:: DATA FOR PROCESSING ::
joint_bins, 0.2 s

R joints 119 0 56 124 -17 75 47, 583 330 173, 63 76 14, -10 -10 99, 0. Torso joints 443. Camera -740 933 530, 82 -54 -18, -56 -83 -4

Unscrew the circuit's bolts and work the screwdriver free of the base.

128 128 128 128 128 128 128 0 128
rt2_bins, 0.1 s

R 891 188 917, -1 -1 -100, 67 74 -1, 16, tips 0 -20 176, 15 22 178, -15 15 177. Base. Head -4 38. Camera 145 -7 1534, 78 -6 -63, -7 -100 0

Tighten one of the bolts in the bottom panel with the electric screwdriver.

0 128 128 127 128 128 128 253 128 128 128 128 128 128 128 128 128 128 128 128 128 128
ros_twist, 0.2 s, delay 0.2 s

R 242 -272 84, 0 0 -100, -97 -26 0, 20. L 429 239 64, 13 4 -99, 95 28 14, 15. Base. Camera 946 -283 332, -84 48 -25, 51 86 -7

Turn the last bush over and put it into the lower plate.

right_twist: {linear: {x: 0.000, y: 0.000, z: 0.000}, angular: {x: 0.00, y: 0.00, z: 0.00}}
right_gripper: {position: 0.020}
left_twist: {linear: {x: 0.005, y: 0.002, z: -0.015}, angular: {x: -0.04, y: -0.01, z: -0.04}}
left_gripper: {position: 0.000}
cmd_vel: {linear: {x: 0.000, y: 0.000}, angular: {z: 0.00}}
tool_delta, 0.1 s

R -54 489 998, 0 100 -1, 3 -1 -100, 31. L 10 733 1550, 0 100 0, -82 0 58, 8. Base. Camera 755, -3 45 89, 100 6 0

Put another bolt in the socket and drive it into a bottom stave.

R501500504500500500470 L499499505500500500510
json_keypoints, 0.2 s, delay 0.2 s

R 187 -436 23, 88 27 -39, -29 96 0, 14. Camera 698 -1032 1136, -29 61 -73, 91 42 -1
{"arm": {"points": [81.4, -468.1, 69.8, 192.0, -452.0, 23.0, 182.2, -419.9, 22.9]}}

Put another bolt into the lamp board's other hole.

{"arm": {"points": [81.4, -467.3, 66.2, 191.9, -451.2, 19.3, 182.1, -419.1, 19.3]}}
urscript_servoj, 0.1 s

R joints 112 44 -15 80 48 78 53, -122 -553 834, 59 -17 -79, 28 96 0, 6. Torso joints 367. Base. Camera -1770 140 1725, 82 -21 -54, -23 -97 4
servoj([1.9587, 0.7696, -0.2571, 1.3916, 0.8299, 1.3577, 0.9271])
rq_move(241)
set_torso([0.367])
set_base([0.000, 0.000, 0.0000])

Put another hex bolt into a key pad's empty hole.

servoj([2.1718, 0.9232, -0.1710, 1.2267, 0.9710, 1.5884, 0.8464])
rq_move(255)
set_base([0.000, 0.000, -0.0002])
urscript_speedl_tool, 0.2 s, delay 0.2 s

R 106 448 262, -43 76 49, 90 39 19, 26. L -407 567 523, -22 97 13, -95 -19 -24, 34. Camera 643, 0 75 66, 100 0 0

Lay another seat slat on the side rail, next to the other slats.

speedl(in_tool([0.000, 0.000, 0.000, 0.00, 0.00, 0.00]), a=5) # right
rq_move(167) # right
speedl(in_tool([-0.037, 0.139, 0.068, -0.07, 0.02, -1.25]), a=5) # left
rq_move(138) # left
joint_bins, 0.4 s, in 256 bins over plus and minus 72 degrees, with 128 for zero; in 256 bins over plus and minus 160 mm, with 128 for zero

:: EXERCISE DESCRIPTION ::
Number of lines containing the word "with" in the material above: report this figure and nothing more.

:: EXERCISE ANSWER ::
2